Answer: B) $\sqrt{2}-1$.

Explanation:

On the interval from $0$ to $\pi /4$, the cosine curve starts at 1 and drops, while the sine curve starts at 0 and rises. Therefore, $\cos x\ge \sin x$ throughout this interval.
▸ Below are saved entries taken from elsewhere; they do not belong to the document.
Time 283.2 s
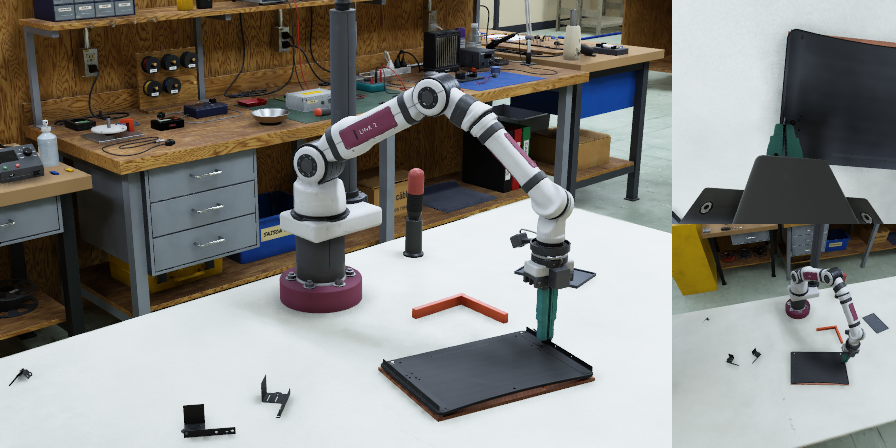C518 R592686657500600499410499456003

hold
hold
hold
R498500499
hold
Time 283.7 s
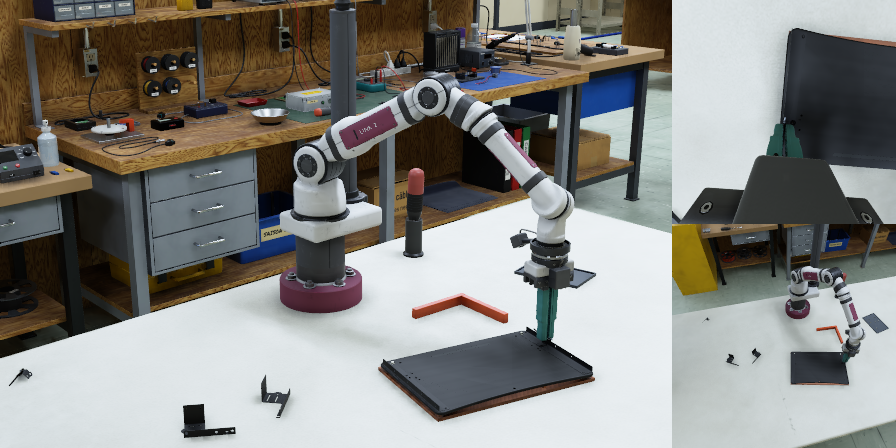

Set up the integral with the upper curve minus the lower curve:
$A={\displaystyle {\int }_0^{\pi /4}(\cos x-\sin x)dx}$

Evaluate:
$A=[\sin x+\cos x{]}_0^{\pi /4}$
$A=(\sin \frac{\pi }{4}+\cos \frac{\pi }{4})-(\sin 0+\cos 0)$
$A=(\frac{1}{\sqrt{2}}+\frac{1}{\sqrt{2}})-(0+1)$
$A=\frac{2}{\sqrt{2}}-1=\sqrt{2}-1$.

Answer: 1

Explanation:

Find the intersection points:
$|x|=1⟹x=\pm 1$.

The line $y=1$ is a horizontal cap above the V-shaped curve $y=|x|$ over the interval $(-1,1)$. Because both functions are symmetric about the y-axis, we can integrate from 0 to 1 and double the result. For $x>0$, $|x|=x$.
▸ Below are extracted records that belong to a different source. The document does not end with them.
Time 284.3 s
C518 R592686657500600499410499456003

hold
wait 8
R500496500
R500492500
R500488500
$A={\displaystyle {\int }_{-1}^1(1-|x|)dx}$
$A=2{\displaystyle {\int }_0^1(1-x)dx}$
$A=2{[x-\frac{x^2}{2}]}_0^1$
$A=2(1-\frac{1}{2})=2\left(\frac{1}{2}\right)=1$.

(Geometrically, this forms a triangle with a base of 2 (from $x=-1$ to $x=1$) and a height of 1. Area = $\frac{1}{2}\times \text{base}\times \text{height}=\frac{1}{2}\times 2\times 1=1$.)